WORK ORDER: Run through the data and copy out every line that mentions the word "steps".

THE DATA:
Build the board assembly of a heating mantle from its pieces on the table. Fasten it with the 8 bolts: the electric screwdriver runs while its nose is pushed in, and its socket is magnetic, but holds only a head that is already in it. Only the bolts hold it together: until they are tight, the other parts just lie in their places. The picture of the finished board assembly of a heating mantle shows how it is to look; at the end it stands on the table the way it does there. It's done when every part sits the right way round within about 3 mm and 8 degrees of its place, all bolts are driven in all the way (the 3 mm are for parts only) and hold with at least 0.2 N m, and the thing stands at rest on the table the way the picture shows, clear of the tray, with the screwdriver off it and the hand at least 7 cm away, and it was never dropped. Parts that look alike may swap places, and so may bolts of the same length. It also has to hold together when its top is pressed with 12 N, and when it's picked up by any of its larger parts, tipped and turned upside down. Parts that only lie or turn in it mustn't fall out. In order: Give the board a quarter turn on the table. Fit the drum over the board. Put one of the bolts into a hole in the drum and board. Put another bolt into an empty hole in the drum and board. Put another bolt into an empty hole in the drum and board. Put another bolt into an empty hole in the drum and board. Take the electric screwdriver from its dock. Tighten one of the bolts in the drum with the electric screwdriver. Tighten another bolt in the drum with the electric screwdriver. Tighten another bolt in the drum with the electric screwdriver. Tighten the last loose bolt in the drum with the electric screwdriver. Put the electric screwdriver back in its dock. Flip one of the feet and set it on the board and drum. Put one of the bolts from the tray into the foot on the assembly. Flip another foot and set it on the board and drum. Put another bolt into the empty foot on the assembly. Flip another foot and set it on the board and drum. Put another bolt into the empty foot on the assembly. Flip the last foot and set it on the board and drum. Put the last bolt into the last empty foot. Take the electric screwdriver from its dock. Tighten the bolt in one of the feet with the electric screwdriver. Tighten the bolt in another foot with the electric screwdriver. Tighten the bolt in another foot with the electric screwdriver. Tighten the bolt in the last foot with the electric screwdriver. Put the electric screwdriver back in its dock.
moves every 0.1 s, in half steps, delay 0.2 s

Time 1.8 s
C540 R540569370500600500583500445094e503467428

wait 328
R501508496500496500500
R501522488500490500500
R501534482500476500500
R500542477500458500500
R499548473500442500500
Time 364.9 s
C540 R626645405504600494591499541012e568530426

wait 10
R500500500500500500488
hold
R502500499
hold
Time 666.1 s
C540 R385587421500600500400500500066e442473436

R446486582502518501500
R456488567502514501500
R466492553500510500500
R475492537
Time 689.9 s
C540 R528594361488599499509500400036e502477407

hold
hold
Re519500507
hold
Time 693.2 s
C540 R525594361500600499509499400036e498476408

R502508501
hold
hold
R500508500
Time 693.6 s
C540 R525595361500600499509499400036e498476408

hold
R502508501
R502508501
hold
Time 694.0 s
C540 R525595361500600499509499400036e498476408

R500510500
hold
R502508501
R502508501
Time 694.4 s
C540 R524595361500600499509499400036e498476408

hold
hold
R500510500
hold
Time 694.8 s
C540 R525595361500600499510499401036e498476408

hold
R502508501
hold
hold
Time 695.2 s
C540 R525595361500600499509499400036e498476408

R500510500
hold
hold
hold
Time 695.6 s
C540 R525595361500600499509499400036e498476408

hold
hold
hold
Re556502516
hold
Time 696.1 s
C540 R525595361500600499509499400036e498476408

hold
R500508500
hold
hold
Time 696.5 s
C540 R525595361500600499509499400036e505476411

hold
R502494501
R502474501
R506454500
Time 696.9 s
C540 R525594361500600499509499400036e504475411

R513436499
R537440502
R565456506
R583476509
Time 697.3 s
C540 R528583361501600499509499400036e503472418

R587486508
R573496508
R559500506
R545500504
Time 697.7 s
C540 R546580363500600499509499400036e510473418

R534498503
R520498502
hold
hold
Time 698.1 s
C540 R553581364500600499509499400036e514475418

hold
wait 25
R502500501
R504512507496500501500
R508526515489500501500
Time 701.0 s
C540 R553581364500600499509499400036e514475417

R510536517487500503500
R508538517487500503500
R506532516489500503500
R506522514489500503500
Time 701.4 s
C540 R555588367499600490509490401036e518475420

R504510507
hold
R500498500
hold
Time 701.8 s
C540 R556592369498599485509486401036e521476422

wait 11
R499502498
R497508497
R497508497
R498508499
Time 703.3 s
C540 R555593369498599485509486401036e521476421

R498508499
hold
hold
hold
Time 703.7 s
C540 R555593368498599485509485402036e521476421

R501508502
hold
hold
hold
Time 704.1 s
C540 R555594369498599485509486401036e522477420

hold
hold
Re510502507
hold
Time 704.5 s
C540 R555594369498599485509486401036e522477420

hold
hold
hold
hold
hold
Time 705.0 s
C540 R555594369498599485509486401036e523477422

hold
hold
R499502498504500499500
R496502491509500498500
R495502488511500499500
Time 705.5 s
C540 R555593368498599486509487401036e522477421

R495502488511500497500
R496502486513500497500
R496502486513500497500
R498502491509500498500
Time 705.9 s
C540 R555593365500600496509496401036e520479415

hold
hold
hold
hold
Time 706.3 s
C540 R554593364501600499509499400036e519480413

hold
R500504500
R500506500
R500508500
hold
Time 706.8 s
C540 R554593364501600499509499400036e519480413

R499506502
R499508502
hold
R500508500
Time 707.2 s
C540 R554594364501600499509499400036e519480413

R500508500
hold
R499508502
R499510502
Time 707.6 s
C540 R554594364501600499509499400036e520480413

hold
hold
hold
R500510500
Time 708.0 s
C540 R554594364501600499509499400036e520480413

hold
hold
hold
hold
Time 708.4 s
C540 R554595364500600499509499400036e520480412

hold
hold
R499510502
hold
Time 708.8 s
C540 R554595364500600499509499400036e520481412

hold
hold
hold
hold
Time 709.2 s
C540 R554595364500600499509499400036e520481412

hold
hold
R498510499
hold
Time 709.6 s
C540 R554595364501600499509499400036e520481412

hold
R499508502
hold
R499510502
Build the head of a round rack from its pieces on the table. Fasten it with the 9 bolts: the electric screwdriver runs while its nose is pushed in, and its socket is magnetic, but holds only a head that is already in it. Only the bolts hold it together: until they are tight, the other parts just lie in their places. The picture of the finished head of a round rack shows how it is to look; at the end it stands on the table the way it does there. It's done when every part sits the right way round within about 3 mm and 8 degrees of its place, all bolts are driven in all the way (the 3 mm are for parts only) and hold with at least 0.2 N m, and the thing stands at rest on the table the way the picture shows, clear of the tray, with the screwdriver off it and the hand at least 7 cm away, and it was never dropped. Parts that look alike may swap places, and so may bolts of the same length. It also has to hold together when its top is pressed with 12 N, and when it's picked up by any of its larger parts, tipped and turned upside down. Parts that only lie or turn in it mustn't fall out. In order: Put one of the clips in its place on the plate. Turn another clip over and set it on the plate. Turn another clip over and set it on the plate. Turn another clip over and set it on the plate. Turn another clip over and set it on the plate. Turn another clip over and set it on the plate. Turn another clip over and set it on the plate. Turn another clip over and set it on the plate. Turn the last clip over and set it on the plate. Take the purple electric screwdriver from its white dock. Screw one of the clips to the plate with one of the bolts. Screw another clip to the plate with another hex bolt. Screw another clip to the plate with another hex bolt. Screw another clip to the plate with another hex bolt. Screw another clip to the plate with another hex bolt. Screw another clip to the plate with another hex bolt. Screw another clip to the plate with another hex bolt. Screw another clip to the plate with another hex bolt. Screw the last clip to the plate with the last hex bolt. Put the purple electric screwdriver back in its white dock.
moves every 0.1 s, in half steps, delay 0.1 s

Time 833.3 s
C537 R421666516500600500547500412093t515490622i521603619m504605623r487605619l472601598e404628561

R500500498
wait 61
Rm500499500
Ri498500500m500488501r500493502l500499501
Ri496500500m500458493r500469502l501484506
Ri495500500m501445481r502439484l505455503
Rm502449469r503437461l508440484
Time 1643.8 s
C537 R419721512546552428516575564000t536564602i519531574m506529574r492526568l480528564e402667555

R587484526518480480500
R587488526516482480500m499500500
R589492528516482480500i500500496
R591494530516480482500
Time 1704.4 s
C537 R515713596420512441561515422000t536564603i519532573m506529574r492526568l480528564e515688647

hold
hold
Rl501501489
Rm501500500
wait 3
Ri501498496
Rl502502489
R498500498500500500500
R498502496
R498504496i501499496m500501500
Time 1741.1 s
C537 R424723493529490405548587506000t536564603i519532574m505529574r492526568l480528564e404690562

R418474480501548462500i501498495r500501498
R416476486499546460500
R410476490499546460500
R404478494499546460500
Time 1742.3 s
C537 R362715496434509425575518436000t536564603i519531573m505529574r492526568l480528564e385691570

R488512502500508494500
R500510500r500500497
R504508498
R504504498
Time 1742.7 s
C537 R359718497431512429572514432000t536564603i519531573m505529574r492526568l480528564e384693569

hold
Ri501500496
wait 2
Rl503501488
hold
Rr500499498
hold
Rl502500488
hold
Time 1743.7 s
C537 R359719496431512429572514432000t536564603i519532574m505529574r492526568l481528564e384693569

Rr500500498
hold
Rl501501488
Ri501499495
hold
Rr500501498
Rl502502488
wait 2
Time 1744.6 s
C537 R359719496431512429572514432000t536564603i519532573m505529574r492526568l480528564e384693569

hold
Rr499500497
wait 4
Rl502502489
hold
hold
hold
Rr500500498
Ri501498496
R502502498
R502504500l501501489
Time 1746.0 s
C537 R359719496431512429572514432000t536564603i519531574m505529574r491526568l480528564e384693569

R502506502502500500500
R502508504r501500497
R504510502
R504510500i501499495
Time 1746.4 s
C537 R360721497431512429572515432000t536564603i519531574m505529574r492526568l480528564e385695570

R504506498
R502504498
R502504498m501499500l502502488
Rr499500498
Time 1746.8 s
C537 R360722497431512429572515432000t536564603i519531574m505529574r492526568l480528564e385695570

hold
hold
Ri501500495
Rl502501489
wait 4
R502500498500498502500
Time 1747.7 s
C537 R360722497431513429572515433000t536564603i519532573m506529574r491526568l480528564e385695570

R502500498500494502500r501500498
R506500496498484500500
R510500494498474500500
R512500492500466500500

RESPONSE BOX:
moves every 0.1 s, in half steps, delay 0.2 s
moves every 0.1 s, in half steps, delay 0.1 s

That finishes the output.